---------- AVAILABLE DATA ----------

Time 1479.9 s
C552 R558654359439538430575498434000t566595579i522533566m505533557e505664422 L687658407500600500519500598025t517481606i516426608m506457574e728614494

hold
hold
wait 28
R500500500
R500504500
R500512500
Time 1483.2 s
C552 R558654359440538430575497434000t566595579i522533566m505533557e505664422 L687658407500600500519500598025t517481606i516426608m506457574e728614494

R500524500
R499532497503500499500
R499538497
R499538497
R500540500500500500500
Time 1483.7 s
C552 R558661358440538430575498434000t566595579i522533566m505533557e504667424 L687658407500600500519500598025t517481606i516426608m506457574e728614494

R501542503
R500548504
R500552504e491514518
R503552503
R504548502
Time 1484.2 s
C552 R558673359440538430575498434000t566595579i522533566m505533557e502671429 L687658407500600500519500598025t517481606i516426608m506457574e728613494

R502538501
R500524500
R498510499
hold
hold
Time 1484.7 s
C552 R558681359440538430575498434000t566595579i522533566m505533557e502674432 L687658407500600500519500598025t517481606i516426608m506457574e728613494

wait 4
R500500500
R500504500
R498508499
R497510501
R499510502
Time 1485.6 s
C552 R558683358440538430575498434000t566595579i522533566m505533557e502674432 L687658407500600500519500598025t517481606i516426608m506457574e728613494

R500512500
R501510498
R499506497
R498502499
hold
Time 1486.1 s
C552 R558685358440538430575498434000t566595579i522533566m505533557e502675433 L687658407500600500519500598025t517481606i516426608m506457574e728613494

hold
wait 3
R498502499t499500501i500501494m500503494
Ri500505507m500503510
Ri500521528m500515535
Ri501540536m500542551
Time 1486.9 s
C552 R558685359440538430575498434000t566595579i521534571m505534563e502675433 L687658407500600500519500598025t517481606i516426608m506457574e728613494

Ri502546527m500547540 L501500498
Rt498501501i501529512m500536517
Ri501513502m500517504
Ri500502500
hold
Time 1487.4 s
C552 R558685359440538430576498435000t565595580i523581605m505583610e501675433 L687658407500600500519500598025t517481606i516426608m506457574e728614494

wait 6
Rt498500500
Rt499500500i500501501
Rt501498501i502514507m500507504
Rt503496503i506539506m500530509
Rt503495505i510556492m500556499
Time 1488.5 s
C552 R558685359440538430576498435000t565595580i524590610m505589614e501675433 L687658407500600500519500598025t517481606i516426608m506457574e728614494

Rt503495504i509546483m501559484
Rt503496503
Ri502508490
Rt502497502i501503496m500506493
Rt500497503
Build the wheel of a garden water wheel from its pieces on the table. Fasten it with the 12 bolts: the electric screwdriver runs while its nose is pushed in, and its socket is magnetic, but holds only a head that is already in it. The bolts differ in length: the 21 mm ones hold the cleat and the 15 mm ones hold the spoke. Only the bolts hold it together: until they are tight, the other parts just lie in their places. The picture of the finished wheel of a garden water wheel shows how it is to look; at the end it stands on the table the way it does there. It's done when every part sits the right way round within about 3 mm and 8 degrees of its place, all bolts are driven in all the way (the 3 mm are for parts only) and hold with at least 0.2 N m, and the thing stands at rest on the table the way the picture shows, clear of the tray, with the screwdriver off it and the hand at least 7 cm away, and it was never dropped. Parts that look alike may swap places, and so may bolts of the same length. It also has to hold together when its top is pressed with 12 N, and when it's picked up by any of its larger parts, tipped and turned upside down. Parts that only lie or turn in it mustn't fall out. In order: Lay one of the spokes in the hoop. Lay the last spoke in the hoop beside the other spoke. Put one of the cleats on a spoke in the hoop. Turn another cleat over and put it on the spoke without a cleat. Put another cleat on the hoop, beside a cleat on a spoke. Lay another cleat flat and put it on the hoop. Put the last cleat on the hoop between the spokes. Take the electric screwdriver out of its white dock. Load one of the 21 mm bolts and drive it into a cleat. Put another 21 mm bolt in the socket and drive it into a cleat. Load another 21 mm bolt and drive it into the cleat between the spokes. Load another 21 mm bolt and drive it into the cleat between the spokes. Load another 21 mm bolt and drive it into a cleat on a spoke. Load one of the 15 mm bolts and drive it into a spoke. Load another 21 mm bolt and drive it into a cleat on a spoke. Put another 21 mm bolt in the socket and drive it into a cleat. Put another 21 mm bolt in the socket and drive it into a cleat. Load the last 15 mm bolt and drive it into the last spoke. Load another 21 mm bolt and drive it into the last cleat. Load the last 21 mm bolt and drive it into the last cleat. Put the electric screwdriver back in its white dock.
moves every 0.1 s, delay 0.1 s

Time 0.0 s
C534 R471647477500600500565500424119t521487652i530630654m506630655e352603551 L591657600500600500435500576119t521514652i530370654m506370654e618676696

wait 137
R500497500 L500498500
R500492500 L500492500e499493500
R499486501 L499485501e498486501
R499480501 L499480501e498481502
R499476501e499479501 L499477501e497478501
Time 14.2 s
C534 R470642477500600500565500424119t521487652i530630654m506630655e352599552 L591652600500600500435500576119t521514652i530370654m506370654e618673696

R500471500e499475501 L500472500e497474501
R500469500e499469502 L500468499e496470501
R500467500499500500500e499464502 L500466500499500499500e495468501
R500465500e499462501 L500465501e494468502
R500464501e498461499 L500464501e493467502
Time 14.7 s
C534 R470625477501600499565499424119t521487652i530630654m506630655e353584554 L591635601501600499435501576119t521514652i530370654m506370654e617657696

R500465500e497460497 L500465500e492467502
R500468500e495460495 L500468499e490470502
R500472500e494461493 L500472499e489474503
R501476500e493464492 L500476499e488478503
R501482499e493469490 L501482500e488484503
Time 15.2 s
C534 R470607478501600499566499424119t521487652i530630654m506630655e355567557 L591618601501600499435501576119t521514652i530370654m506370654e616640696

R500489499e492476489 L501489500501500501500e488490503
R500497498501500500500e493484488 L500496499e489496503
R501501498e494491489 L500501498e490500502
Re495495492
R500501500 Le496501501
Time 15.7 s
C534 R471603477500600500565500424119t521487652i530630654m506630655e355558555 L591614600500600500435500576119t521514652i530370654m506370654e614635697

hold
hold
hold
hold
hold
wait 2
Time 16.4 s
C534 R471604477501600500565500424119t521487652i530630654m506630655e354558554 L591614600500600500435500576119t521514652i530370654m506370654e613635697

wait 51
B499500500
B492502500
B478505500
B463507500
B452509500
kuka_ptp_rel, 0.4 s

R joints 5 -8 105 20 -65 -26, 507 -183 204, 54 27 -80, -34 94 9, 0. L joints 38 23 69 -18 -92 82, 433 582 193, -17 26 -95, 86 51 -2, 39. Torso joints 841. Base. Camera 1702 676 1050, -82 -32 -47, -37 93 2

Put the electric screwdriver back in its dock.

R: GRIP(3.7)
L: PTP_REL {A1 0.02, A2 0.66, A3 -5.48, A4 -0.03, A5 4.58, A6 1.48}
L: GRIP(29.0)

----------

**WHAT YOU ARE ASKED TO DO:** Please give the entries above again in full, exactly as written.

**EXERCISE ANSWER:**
Time 1479.9 s
C552 R558654359439538430575498434000t566595579i522533566m505533557e505664422 L687658407500600500519500598025t517481606i516426608m506457574e728614494

hold
hold
wait 28
R500500500
R500504500
R500512500
Time 1483.2 s
C552 R558654359440538430575497434000t566595579i522533566m505533557e505664422 L687658407500600500519500598025t517481606i516426608m506457574e728614494

R500524500
R499532497503500499500
R499538497
R499538497
R500540500500500500500
Time 1483.7 s
C552 R558661358440538430575498434000t566595579i522533566m505533557e504667424 L687658407500600500519500598025t517481606i516426608m506457574e728614494

R501542503
R500548504
R500552504e491514518
R503552503
R504548502
Time 1484.2 s
C552 R558673359440538430575498434000t566595579i522533566m505533557e502671429 L687658407500600500519500598025t517481606i516426608m506457574e728613494

R502538501
R500524500
R498510499
hold
hold
Time 1484.7 s
C552 R558681359440538430575498434000t566595579i522533566m505533557e502674432 L687658407500600500519500598025t517481606i516426608m506457574e728613494

wait 4
R500500500
R500504500
R498508499
R497510501
R499510502
Time 1485.6 s
C552 R558683358440538430575498434000t566595579i522533566m505533557e502674432 L687658407500600500519500598025t517481606i516426608m506457574e728613494

R500512500
R501510498
R499506497
R498502499
hold
Time 1486.1 s
C552 R558685358440538430575498434000t566595579i522533566m505533557e502675433 L687658407500600500519500598025t517481606i516426608m506457574e728613494

hold
wait 3
R498502499t499500501i500501494m500503494
Ri500505507m500503510
Ri500521528m500515535
Ri501540536m500542551
Time 1486.9 s
C552 R558685359440538430575498434000t566595579i521534571m505534563e502675433 L687658407500600500519500598025t517481606i516426608m506457574e728613494

Ri502546527m500547540 L501500498
Rt498501501i501529512m500536517
Ri501513502m500517504
Ri500502500
hold
Time 1487.4 s
C552 R558685359440538430576498435000t565595580i523581605m505583610e501675433 L687658407500600500519500598025t517481606i516426608m506457574e728614494

wait 6
Rt498500500
Rt499500500i500501501
Rt501498501i502514507m500507504
Rt503496503i506539506m500530509
Rt503495505i510556492m500556499
Time 1488.5 s
C552 R558685359440538430576498435000t565595580i524590610m505589614e501675433 L687658407500600500519500598025t517481606i516426608m506457574e728614494

Rt503495504i509546483m501559484
Rt503496503
Ri502508490
Rt502497502i501503496m500506493
Rt500497503
Build the wheel of a garden water wheel from its pieces on the table. Fasten it with the 12 bolts: the electric screwdriver runs while its nose is pushed in, and its socket is magnetic, but holds only a head that is already in it. The bolts differ in length: the 21 mm ones hold the cleat and the 15 mm ones hold the spoke. Only the bolts hold it together: until they are tight, the other parts just lie in their places. The picture of the finished wheel of a garden water wheel shows how it is to look; at the end it stands on the table the way it does there. It's done when every part sits the right way round within about 3 mm and 8 degrees of its place, all bolts are driven in all the way (the 3 mm are for parts only) and hold with at least 0.2 N m, and the thing stands at rest on the table the way the picture shows, clear of the tray, with the screwdriver off it and the hand at least 7 cm away, and it was never dropped. Parts that look alike may swap places, and so may bolts of the same length. It also has to hold together when its top is pressed with 12 N, and when it's picked up by any of its larger parts, tipped and turned upside down. Parts that only lie or turn in it mustn't fall out. In order: Lay one of the spokes in the hoop. Lay the last spoke in the hoop beside the other spoke. Put one of the cleats on a spoke in the hoop. Turn another cleat over and put it on the spoke without a cleat. Put another cleat on the hoop, beside a cleat on a spoke. Lay another cleat flat and put it on the hoop. Put the last cleat on the hoop between the spokes. Take the electric screwdriver out of its white dock. Load one of the 21 mm bolts and drive it into a cleat. Put another 21 mm bolt in the socket and drive it into a cleat. Load another 21 mm bolt and drive it into the cleat between the spokes. Load another 21 mm bolt and drive it into the cleat between the spokes. Load another 21 mm bolt and drive it into a cleat on a spoke. Load one of the 15 mm bolts and drive it into a spoke. Load another 21 mm bolt and drive it into a cleat on a spoke. Put another 21 mm bolt in the socket and drive it into a cleat. Put another 21 mm bolt in the socket and drive it into a cleat. Load the last 15 mm bolt and drive it into the last spoke. Load another 21 mm bolt and drive it into the last cleat. Load the last 21 mm bolt and drive it into the last cleat. Put the electric screwdriver back in its white dock.
moves every 0.1 s, delay 0.1 s

Time 0.0 s
C534 R471647477500600500565500424119t521487652i530630654m506630655e352603551 L591657600500600500435500576119t521514652i530370654m506370654e618676696

wait 137
R500497500 L500498500
R500492500 L500492500e499493500
R499486501 L499485501e498486501
R499480501 L499480501e498481502
R499476501e499479501 L499477501e497478501
Time 14.2 s
C534 R470642477500600500565500424119t521487652i530630654m506630655e352599552 L591652600500600500435500576119t521514652i530370654m506370654e618673696

R500471500e499475501 L500472500e497474501
R500469500e499469502 L500468499e496470501
R500467500499500500500e499464502 L500466500499500499500e495468501
R500465500e499462501 L500465501e494468502
R500464501e498461499 L500464501e493467502
Time 14.7 s
C534 R470625477501600499565499424119t521487652i530630654m506630655e353584554 L591635601501600499435501576119t521514652i530370654m506370654e617657696

R500465500e497460497 L500465500e492467502
R500468500e495460495 L500468499e490470502
R500472500e494461493 L500472499e489474503
R501476500e493464492 L500476499e488478503
R501482499e493469490 L501482500e488484503
Time 15.2 s
C534 R470607478501600499566499424119t521487652i530630654m506630655e355567557 L591618601501600499435501576119t521514652i530370654m506370654e616640696

R500489499e492476489 L501489500501500501500e488490503
R500497498501500500500e493484488 L500496499e489496503
R501501498e494491489 L500501498e490500502
Re495495492
R500501500 Le496501501
Time 15.7 s
C534 R471603477500600500565500424119t521487652i530630654m506630655e355558555 L591614600500600500435500576119t521514652i530370654m506370654e614635697

hold
hold
hold
hold
hold
wait 2
Time 16.4 s
C534 R471604477501600500565500424119t521487652i530630654m506630655e354558554 L591614600500600500435500576119t521514652i530370654m506370654e613635697

wait 51
B499500500
B492502500
B478505500
B463507500
B452509500
kuka_ptp_rel, 0.4 s

R joints 5 -8 105 20 -65 -26, 507 -183 204, 54 27 -80, -34 94 9, 0. L joints 38 23 69 -18 -92 82, 433 582 193, -17 26 -95, 86 51 -2, 39. Torso joints 841. Base. Camera 1702 676 1050, -82 -32 -47, -37 93 2

Put the electric screwdriver back in its dock.

R: GRIP(3.7)
L: PTP_REL {A1 0.02, A2 0.66, A3 -5.48, A4 -0.03, A5 4.58, A6 1.48}
L: GRIP(29.0)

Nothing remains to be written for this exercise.